This, in Bill Kristol’s rather brilliant phrase, is “performative authoritarianism.” It has a real cost-- it delegitimizes liberal democracy by mocking it and corrodes democratic institutions by undermining them. But it is not the cost of finding ourselves run by an American Viktor Orbán. Orbán saw the coronavirus emergency the way most wannabe strongmen would and the way I feared Trump might: as an opportunity to further neuter any constitutional checks on him and rule by decree. Trump saw it purely as an obstacle to his reelection message about a booming economy, a blot on his self-image, an unfair spoiling of his term. Instead of exploiting it, he whined about it. He is incapable of empathy and so simply cannot channel the nation’s grief into a plan of action. So he rambles and digresses and divides and inflames. He has managed in this crisis to tell us both that he is all-powerful and that he takes no responsibility for anything.

And I suspect that this creepy vaudeville act, in a worried and tense country, is beginning to wear real thin. A man who claims total power but only exercises it to protect his personal interests, a man who vaunts his own authority but tolerates no accountability for it, is impressing no one. While governors are acting, Trump is chattering. While people are dying, Trump is bragging about his own ratings, signing his name on stimulus checks, pushing quack remedies, and abetting conspiracy theories about Chinese laboratories. And although there is a rump group of supporters who will follow Trump anywhere and may launch tea party–style protests against social distancing on his behalf, I suspect this fundamental unseriousness after responding to the virus so late is finally taking its toll.

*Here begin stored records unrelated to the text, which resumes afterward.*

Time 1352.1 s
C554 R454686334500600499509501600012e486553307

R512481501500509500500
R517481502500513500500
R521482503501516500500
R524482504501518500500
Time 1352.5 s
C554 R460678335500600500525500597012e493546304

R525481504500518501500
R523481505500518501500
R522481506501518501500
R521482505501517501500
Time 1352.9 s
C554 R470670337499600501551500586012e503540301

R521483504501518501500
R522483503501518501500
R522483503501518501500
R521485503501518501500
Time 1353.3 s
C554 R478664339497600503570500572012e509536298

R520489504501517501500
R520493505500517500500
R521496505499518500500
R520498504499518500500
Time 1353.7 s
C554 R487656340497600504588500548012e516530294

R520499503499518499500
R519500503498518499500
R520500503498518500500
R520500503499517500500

The emergency I feared Trump could leverage to untrammeled power may, in fact, be the single clearest demonstration of his incompetence and irrelevance. Combine this with a calamitous depression and I’m beginning to wonder if it matters that Biden is the Abraham Simpson of American politics. Maybe Biden doesn’t need to win this thing. Maybe Trump could lose it all by himself.

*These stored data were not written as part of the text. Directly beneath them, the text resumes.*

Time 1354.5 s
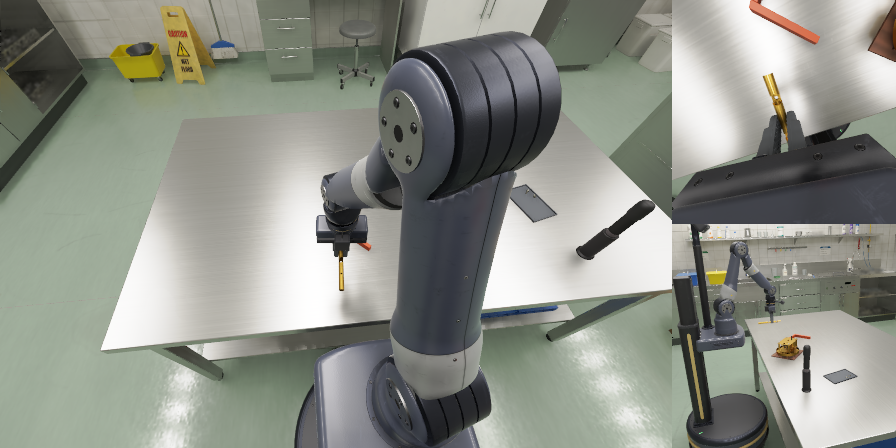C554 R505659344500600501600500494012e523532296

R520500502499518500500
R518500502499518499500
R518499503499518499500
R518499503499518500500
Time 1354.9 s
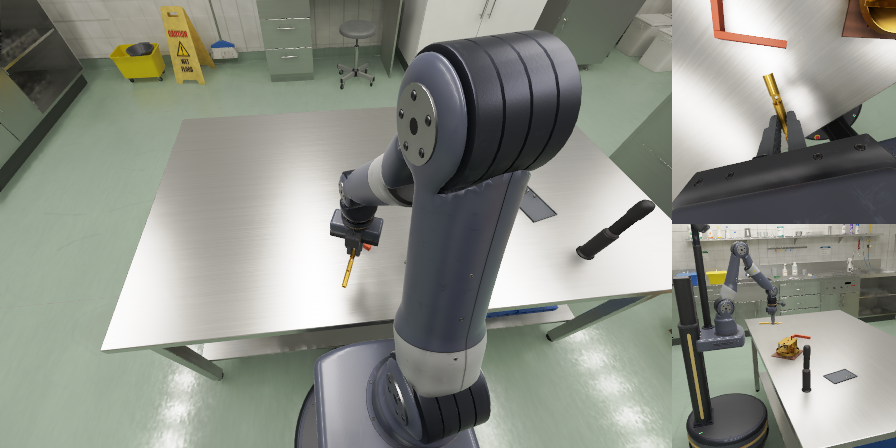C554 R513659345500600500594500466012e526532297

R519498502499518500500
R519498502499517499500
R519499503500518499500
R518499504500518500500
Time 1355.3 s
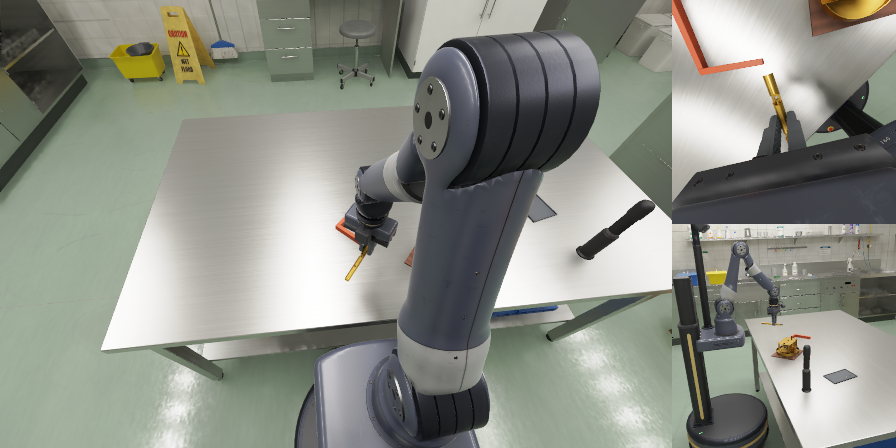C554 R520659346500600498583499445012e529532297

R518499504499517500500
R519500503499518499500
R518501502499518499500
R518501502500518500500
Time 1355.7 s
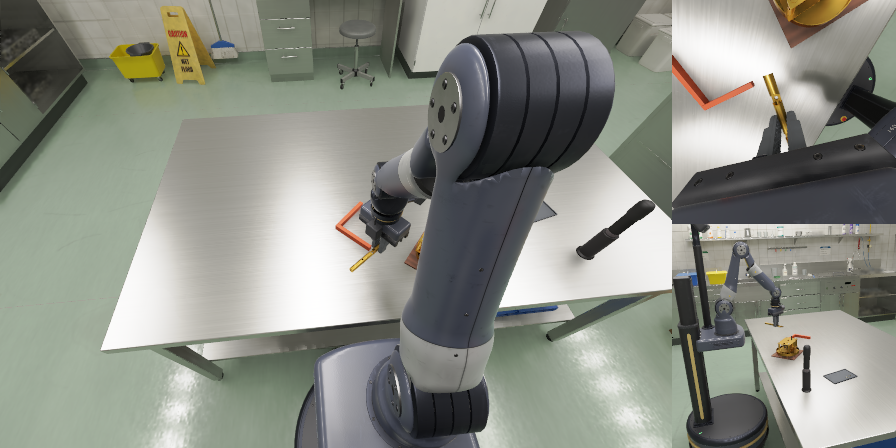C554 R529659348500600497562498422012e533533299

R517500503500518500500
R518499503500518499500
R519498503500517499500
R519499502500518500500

I agree that Trump will in all likelihood lose in November, even against the worst Democratic nominee if my lifetime. Biden, a worthless husk of a corporate shill running on nothing but TrumpBad, can't possibly win but Trump can certainly lose it all on his own. Most polls indicate he already has. But I disagree with Sullivan's premise that Trump is anything less than a two-bit authoritarian and would-be fascist, whether he's a good manager, lazy, crazy or anything else. Trump is an extreme narcissist and utterly incapable of seeing anything outside his own perceived self-interest. If he thinks he's going to lose, he'll unleash the dogs of war. And, in case you forgot, former New Jersey Governor Christine Todd Whitman is a Republican, in fact a Republican who served in George W. Bush's cabinet.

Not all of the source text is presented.